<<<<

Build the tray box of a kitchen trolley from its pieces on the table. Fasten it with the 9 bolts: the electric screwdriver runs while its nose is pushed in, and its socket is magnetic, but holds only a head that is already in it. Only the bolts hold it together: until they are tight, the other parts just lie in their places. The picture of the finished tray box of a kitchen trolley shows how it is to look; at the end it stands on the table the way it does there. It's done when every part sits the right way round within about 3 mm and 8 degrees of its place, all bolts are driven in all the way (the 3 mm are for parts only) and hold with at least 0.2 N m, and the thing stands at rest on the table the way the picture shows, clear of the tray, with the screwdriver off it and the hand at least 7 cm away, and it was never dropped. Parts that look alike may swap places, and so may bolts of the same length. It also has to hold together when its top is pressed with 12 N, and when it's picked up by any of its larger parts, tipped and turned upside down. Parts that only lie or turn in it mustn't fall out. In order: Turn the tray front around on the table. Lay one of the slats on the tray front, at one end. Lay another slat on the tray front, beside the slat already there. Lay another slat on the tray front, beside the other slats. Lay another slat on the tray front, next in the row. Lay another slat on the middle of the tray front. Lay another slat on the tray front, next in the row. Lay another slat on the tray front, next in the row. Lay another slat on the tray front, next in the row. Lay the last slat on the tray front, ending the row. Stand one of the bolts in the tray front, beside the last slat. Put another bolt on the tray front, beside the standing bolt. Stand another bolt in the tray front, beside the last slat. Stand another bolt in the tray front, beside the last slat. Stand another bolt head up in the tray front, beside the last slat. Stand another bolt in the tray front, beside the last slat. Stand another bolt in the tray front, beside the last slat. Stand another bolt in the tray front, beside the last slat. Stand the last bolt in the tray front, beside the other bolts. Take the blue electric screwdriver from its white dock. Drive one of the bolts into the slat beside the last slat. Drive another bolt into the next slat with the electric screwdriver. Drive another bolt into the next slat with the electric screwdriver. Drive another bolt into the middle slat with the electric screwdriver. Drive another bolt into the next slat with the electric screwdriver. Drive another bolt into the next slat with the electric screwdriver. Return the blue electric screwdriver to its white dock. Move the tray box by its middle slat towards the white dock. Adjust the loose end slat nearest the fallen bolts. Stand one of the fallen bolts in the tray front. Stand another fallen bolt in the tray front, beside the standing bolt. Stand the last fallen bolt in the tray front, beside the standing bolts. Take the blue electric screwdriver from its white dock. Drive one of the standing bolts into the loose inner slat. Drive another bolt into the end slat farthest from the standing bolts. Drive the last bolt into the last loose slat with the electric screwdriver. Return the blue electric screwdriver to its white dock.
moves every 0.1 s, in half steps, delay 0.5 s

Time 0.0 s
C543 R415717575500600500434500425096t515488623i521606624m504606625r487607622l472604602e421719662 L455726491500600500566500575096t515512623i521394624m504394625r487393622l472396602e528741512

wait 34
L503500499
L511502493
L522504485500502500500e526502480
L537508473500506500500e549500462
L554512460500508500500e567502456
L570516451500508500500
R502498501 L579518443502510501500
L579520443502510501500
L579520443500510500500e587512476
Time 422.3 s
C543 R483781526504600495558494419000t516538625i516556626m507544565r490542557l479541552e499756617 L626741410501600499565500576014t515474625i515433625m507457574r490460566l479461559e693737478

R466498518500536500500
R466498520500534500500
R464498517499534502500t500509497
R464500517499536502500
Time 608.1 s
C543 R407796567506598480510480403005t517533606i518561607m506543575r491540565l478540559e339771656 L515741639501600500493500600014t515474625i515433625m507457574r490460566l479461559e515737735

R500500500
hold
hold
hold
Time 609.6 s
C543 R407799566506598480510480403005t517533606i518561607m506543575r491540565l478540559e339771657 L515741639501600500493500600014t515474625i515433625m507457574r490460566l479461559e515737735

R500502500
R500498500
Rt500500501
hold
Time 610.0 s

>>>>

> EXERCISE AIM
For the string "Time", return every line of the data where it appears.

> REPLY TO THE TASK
Time 0.0 s
Time 422.3 s
Time 608.1 s
Time 609.6 s
Time 610.0 s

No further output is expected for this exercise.